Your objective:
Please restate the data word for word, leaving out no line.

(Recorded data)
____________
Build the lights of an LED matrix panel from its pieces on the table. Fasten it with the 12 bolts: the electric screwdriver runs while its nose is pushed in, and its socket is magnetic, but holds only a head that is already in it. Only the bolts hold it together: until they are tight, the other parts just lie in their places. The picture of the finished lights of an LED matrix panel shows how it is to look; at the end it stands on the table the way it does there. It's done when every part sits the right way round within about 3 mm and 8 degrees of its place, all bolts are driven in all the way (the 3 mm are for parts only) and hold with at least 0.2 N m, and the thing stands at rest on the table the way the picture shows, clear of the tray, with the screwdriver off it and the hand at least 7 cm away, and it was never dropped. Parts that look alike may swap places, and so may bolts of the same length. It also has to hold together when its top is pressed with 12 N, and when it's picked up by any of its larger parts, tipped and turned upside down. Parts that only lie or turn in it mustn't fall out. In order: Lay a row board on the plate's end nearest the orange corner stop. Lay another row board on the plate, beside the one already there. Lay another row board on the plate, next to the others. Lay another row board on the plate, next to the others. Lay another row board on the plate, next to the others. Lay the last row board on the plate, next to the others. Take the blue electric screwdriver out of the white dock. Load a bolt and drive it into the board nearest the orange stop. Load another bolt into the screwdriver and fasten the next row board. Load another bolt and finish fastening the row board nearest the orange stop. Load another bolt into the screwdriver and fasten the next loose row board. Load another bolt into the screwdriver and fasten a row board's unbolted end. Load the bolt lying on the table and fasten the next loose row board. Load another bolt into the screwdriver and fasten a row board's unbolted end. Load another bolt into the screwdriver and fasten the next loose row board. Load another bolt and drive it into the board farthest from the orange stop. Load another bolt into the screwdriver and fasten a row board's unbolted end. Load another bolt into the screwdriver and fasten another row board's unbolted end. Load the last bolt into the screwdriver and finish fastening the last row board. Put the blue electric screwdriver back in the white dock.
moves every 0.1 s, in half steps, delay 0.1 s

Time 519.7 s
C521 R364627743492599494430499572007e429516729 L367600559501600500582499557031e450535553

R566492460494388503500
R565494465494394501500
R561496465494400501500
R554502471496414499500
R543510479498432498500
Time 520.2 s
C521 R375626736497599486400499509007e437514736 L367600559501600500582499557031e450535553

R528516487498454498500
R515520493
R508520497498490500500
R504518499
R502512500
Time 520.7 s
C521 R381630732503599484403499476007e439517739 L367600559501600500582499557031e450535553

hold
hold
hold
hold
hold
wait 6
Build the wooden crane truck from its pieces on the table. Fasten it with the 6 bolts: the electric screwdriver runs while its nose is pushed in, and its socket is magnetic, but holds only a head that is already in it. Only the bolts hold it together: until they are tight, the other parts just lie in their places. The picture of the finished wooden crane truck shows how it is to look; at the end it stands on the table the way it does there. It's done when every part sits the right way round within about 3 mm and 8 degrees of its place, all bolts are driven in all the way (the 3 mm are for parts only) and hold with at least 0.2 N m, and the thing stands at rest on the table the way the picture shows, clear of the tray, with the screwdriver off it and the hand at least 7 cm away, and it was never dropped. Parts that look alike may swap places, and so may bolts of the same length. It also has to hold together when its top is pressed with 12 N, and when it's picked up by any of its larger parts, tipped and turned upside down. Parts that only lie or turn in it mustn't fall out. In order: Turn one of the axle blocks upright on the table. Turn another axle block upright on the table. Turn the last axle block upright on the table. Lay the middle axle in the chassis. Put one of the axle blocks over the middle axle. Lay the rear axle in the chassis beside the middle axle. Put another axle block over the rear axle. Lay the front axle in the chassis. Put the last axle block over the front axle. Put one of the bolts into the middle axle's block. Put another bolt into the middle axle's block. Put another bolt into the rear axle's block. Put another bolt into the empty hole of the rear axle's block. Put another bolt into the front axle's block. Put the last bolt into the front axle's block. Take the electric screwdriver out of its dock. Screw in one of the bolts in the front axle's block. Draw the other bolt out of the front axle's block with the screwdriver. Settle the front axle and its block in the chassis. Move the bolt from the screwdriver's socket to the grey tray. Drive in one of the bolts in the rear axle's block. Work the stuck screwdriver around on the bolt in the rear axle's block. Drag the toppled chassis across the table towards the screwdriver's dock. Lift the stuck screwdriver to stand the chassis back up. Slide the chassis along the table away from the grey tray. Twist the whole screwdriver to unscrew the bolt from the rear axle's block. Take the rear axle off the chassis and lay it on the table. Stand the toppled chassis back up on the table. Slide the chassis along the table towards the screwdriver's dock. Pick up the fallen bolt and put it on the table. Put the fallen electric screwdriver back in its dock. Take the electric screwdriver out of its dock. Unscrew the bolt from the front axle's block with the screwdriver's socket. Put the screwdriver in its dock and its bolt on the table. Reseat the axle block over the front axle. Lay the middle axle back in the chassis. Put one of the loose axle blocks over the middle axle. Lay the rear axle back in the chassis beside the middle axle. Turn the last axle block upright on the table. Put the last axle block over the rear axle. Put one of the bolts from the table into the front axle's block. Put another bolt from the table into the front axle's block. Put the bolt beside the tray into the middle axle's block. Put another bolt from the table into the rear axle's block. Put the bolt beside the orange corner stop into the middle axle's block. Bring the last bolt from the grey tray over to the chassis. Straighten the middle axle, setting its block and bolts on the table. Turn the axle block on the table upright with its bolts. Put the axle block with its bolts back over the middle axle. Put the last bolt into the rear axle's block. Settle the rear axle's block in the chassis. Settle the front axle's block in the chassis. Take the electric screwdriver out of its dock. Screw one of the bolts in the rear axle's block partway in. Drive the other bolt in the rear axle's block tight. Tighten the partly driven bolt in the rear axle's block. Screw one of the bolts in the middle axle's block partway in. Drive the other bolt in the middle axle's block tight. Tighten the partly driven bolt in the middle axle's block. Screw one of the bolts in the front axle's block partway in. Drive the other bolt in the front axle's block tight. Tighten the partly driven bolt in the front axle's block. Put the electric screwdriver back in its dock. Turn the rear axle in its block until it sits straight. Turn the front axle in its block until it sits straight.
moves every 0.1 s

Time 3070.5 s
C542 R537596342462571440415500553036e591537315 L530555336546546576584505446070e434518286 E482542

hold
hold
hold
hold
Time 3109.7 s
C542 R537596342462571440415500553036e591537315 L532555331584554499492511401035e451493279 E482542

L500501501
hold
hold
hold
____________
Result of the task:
Build the lights of an LED matrix panel from its pieces on the table. Fasten it with the 12 bolts: the electric screwdriver runs while its nose is pushed in, and its socket is magnetic, but holds only a head that is already in it. Only the bolts hold it together: until they are tight, the other parts just lie in their places. The picture of the finished lights of an LED matrix panel shows how it is to look; at the end it stands on the table the way it does there. It's done when every part sits the right way round within about 3 mm and 8 degrees of its place, all bolts are driven in all the way (the 3 mm are for parts only) and hold with at least 0.2 N m, and the thing stands at rest on the table the way the picture shows, clear of the tray, with the screwdriver off it and the hand at least 7 cm away, and it was never dropped. Parts that look alike may swap places, and so may bolts of the same length. It also has to hold together when its top is pressed with 12 N, and when it's picked up by any of its larger parts, tipped and turned upside down. Parts that only lie or turn in it mustn't fall out. In order: Lay a row board on the plate's end nearest the orange corner stop. Lay another row board on the plate, beside the one already there. Lay another row board on the plate, next to the others. Lay another row board on the plate, next to the others. Lay another row board on the plate, next to the others. Lay the last row board on the plate, next to the others. Take the blue electric screwdriver out of the white dock. Load a bolt and drive it into the board nearest the orange stop. Load another bolt into the screwdriver and fasten the next row board. Load another bolt and finish fastening the row board nearest the orange stop. Load another bolt into the screwdriver and fasten the next loose row board. Load another bolt into the screwdriver and fasten a row board's unbolted end. Load the bolt lying on the table and fasten the next loose row board. Load another bolt into the screwdriver and fasten a row board's unbolted end. Load another bolt into the screwdriver and fasten the next loose row board. Load another bolt and drive it into the board farthest from the orange stop. Load another bolt into the screwdriver and fasten a row board's unbolted end. Load another bolt into the screwdriver and fasten another row board's unbolted end. Load the last bolt into the screwdriver and finish fastening the last row board. Put the blue electric screwdriver back in the white dock.
moves every 0.1 s, in half steps, delay 0.1 s

Time 519.7 s
C521 R364627743492599494430499572007e429516729 L367600559501600500582499557031e450535553

R566492460494388503500
R565494465494394501500
R561496465494400501500
R554502471496414499500
R543510479498432498500
Time 520.2 s
C521 R375626736497599486400499509007e437514736 L367600559501600500582499557031e450535553

R528516487498454498500
R515520493
R508520497498490500500
R504518499
R502512500
Time 520.7 s
C521 R381630732503599484403499476007e439517739 L367600559501600500582499557031e450535553

hold
hold
hold
hold
hold
wait 6
Build the wooden crane truck from its pieces on the table. Fasten it with the 6 bolts: the electric screwdriver runs while its nose is pushed in, and its socket is magnetic, but holds only a head that is already in it. Only the bolts hold it together: until they are tight, the other parts just lie in their places. The picture of the finished wooden crane truck shows how it is to look; at the end it stands on the table the way it does there. It's done when every part sits the right way round within about 3 mm and 8 degrees of its place, all bolts are driven in all the way (the 3 mm are for parts only) and hold with at least 0.2 N m, and the thing stands at rest on the table the way the picture shows, clear of the tray, with the screwdriver off it and the hand at least 7 cm away, and it was never dropped. Parts that look alike may swap places, and so may bolts of the same length. It also has to hold together when its top is pressed with 12 N, and when it's picked up by any of its larger parts, tipped and turned upside down. Parts that only lie or turn in it mustn't fall out. In order: Turn one of the axle blocks upright on the table. Turn another axle block upright on the table. Turn the last axle block upright on the table. Lay the middle axle in the chassis. Put one of the axle blocks over the middle axle. Lay the rear axle in the chassis beside the middle axle. Put another axle block over the rear axle. Lay the front axle in the chassis. Put the last axle block over the front axle. Put one of the bolts into the middle axle's block. Put another bolt into the middle axle's block. Put another bolt into the rear axle's block. Put another bolt into the empty hole of the rear axle's block. Put another bolt into the front axle's block. Put the last bolt into the front axle's block. Take the electric screwdriver out of its dock. Screw in one of the bolts in the front axle's block. Draw the other bolt out of the front axle's block with the screwdriver. Settle the front axle and its block in the chassis. Move the bolt from the screwdriver's socket to the grey tray. Drive in one of the bolts in the rear axle's block. Work the stuck screwdriver around on the bolt in the rear axle's block. Drag the toppled chassis across the table towards the screwdriver's dock. Lift the stuck screwdriver to stand the chassis back up. Slide the chassis along the table away from the grey tray. Twist the whole screwdriver to unscrew the bolt from the rear axle's block. Take the rear axle off the chassis and lay it on the table. Stand the toppled chassis back up on the table. Slide the chassis along the table towards the screwdriver's dock. Pick up the fallen bolt and put it on the table. Put the fallen electric screwdriver back in its dock. Take the electric screwdriver out of its dock. Unscrew the bolt from the front axle's block with the screwdriver's socket. Put the screwdriver in its dock and its bolt on the table. Reseat the axle block over the front axle. Lay the middle axle back in the chassis. Put one of the loose axle blocks over the middle axle. Lay the rear axle back in the chassis beside the middle axle. Turn the last axle block upright on the table. Put the last axle block over the rear axle. Put one of the bolts from the table into the front axle's block. Put another bolt from the table into the front axle's block. Put the bolt beside the tray into the middle axle's block. Put another bolt from the table into the rear axle's block. Put the bolt beside the orange corner stop into the middle axle's block. Bring the last bolt from the grey tray over to the chassis. Straighten the middle axle, setting its block and bolts on the table. Turn the axle block on the table upright with its bolts. Put the axle block with its bolts back over the middle axle. Put the last bolt into the rear axle's block. Settle the rear axle's block in the chassis. Settle the front axle's block in the chassis. Take the electric screwdriver out of its dock. Screw one of the bolts in the rear axle's block partway in. Drive the other bolt in the rear axle's block tight. Tighten the partly driven bolt in the rear axle's block. Screw one of the bolts in the middle axle's block partway in. Drive the other bolt in the middle axle's block tight. Tighten the partly driven bolt in the middle axle's block. Screw one of the bolts in the front axle's block partway in. Drive the other bolt in the front axle's block tight. Tighten the partly driven bolt in the front axle's block. Put the electric screwdriver back in its dock. Turn the rear axle in its block until it sits straight. Turn the front axle in its block until it sits straight.
moves every 0.1 s

Time 3070.5 s
C542 R537596342462571440415500553036e591537315 L530555336546546576584505446070e434518286 E482542

hold
hold
hold
hold
Time 3109.7 s
C542 R537596342462571440415500553036e591537315 L532555331584554499492511401035e451493279 E482542

L500501501
hold
hold
hold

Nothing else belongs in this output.